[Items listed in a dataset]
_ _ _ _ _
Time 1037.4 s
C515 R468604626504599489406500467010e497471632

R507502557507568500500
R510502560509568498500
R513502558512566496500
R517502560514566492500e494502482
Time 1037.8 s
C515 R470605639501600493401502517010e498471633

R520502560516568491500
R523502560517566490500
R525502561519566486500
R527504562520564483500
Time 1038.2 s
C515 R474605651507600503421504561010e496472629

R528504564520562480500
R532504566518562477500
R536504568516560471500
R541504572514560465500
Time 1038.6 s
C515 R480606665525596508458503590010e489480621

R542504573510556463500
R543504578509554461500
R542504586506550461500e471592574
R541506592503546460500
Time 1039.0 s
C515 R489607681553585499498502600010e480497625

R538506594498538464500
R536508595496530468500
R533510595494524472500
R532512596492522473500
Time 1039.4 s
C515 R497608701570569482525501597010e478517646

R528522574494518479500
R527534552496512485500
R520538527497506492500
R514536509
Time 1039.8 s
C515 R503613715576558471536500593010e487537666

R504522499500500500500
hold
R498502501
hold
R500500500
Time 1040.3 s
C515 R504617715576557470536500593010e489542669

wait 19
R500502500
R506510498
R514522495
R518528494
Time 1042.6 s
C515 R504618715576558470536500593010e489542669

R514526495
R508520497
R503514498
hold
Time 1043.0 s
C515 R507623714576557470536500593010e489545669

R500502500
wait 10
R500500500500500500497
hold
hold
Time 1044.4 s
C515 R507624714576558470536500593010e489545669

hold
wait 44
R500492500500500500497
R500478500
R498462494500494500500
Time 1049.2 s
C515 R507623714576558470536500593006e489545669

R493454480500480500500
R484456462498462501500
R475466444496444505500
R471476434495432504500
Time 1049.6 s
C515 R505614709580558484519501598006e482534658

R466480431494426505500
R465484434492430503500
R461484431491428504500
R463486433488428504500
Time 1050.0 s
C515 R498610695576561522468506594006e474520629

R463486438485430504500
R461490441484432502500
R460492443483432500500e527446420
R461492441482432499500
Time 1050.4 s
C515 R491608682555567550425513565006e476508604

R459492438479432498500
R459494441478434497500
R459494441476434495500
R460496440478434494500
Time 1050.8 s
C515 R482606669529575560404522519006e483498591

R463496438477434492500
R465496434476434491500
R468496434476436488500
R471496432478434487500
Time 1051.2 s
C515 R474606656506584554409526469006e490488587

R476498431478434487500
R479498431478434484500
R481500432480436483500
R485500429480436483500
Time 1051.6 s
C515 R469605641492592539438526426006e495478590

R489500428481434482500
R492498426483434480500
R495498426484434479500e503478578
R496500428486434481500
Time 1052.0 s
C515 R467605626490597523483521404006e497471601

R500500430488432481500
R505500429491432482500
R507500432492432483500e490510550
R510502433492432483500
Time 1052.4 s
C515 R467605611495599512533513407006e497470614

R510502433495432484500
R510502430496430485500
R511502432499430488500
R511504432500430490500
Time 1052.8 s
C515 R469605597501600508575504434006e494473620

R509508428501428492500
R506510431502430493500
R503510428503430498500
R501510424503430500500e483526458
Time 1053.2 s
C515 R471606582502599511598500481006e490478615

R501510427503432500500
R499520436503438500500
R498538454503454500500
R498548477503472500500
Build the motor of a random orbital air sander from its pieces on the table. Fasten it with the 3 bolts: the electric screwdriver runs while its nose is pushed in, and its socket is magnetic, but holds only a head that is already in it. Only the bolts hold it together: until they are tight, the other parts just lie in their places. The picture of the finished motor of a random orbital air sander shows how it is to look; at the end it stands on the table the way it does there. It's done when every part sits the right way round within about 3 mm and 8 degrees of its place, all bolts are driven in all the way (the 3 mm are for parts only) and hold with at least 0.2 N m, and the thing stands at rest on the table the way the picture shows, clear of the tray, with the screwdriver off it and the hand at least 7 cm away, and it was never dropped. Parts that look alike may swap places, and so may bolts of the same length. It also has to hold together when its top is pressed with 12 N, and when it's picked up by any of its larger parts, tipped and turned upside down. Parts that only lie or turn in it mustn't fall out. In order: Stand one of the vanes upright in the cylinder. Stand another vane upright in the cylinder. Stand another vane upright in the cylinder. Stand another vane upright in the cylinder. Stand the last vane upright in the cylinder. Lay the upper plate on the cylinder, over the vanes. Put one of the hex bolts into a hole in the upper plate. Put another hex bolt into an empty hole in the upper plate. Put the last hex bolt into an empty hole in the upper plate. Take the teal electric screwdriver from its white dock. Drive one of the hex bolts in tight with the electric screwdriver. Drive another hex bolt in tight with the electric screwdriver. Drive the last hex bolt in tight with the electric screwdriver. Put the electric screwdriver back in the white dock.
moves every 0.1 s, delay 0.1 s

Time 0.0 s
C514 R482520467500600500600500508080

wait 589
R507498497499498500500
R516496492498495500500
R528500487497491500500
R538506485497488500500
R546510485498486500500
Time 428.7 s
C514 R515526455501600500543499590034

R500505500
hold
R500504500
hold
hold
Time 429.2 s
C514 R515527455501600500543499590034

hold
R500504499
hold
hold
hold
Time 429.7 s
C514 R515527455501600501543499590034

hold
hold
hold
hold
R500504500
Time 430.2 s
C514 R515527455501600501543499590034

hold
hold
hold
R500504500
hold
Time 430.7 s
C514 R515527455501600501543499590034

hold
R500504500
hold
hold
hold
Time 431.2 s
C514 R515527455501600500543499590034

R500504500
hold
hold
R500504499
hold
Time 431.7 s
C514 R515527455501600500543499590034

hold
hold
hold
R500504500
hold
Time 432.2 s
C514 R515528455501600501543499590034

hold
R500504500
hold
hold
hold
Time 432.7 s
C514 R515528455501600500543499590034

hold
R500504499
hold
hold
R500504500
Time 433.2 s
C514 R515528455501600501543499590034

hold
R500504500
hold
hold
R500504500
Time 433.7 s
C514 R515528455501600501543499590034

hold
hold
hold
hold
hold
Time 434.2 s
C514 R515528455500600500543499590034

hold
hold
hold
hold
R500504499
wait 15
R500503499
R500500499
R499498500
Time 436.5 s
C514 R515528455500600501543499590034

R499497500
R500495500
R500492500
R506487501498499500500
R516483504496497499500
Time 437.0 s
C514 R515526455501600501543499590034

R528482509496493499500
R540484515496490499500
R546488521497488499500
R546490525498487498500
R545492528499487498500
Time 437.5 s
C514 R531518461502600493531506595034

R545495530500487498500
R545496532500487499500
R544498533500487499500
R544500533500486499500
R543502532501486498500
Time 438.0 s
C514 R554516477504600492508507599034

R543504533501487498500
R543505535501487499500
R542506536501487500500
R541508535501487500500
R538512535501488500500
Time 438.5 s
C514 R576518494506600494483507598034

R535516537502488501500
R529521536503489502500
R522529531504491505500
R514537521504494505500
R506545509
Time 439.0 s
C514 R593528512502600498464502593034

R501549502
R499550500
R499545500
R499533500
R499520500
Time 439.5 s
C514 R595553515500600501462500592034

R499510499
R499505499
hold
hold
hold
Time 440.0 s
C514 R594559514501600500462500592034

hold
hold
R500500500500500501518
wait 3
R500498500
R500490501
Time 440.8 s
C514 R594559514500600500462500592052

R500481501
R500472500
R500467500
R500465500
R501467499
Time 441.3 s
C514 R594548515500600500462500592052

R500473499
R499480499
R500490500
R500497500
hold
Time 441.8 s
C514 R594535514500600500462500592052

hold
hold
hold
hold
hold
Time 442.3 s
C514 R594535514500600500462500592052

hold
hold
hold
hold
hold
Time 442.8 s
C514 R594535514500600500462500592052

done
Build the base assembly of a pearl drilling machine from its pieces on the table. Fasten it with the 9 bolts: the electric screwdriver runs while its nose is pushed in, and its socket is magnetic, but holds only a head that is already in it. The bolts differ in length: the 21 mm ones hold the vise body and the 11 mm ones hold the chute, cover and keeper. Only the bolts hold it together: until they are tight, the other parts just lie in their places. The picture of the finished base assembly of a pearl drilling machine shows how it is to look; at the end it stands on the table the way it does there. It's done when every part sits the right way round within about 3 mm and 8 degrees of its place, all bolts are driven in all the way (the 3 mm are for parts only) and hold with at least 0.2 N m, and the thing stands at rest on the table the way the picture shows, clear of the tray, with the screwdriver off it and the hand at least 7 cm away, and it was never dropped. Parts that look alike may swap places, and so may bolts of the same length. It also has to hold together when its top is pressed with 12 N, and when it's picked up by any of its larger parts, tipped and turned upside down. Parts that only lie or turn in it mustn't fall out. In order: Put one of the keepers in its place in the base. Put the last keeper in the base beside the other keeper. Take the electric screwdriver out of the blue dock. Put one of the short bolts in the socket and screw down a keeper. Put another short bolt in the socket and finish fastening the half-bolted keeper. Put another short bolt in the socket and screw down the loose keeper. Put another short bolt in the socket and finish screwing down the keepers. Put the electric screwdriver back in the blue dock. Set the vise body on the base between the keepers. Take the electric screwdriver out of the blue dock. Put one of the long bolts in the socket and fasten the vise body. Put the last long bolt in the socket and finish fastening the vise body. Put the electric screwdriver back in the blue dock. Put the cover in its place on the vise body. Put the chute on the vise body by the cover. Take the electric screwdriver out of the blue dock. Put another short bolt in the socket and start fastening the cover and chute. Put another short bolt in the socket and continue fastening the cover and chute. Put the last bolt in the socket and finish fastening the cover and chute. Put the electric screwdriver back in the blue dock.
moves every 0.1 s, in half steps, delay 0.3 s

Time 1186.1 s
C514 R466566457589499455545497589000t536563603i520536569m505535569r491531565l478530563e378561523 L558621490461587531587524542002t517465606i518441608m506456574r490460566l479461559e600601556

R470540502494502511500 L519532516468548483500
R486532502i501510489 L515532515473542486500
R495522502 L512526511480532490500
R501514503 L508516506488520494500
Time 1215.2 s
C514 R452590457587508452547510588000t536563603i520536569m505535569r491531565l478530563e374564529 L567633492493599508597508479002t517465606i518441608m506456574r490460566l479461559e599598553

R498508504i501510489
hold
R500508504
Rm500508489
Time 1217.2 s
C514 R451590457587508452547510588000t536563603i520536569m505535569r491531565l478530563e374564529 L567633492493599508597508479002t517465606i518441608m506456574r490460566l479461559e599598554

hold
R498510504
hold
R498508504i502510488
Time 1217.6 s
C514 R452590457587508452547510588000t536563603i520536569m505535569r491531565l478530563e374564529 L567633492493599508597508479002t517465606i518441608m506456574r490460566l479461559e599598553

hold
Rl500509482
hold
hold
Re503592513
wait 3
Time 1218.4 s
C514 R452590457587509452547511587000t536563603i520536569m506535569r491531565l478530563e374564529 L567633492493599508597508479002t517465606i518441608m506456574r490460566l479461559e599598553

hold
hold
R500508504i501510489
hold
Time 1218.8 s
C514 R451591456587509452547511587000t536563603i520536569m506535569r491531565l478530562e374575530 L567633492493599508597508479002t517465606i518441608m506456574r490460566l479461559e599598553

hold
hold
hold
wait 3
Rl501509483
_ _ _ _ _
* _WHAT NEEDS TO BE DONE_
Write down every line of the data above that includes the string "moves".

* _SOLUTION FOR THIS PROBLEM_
moves every 0.1 s, delay 0.1 s
moves every 0.1 s, in half steps, delay 0.3 s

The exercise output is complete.